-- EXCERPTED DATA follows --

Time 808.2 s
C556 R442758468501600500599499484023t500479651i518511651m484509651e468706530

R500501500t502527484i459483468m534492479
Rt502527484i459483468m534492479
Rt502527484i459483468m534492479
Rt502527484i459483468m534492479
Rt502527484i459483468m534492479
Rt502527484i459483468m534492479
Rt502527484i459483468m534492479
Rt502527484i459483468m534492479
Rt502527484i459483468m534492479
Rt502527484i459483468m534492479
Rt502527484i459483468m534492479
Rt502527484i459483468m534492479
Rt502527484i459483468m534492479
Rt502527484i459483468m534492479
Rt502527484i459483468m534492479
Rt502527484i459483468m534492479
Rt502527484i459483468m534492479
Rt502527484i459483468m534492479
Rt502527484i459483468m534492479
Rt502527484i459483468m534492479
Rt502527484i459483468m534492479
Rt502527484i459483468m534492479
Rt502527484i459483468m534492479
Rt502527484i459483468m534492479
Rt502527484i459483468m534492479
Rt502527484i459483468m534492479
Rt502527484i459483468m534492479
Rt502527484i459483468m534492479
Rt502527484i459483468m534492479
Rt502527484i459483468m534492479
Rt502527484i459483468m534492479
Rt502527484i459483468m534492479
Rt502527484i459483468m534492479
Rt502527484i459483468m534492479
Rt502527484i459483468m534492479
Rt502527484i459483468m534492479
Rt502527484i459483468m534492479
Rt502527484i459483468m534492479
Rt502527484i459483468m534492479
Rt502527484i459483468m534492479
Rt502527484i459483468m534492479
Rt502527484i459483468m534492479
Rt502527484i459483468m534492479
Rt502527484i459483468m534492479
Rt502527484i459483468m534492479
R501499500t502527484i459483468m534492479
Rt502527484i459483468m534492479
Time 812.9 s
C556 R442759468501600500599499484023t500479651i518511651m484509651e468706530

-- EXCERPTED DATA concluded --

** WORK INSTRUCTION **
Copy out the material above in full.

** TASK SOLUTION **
Time 808.2 s
C556 R442758468501600500599499484023t500479651i518511651m484509651e468706530

R500501500t502527484i459483468m534492479
Rt502527484i459483468m534492479
Rt502527484i459483468m534492479
Rt502527484i459483468m534492479
Rt502527484i459483468m534492479
Rt502527484i459483468m534492479
Rt502527484i459483468m534492479
Rt502527484i459483468m534492479
Rt502527484i459483468m534492479
Rt502527484i459483468m534492479
Rt502527484i459483468m534492479
Rt502527484i459483468m534492479
Rt502527484i459483468m534492479
Rt502527484i459483468m534492479
Rt502527484i459483468m534492479
Rt502527484i459483468m534492479
Rt502527484i459483468m534492479
Rt502527484i459483468m534492479
Rt502527484i459483468m534492479
Rt502527484i459483468m534492479
Rt502527484i459483468m534492479
Rt502527484i459483468m534492479
Rt502527484i459483468m534492479
Rt502527484i459483468m534492479
Rt502527484i459483468m534492479
Rt502527484i459483468m534492479
Rt502527484i459483468m534492479
Rt502527484i459483468m534492479
Rt502527484i459483468m534492479
Rt502527484i459483468m534492479
Rt502527484i459483468m534492479
Rt502527484i459483468m534492479
Rt502527484i459483468m534492479
Rt502527484i459483468m534492479
Rt502527484i459483468m534492479
Rt502527484i459483468m534492479
Rt502527484i459483468m534492479
Rt502527484i459483468m534492479
Rt502527484i459483468m534492479
Rt502527484i459483468m534492479
Rt502527484i459483468m534492479
Rt502527484i459483468m534492479
Rt502527484i459483468m534492479
Rt502527484i459483468m534492479
Rt502527484i459483468m534492479
R501499500t502527484i459483468m534492479
Rt502527484i459483468m534492479
Time 812.9 s
C556 R442759468501600500599499484023t500479651i518511651m484509651e468706530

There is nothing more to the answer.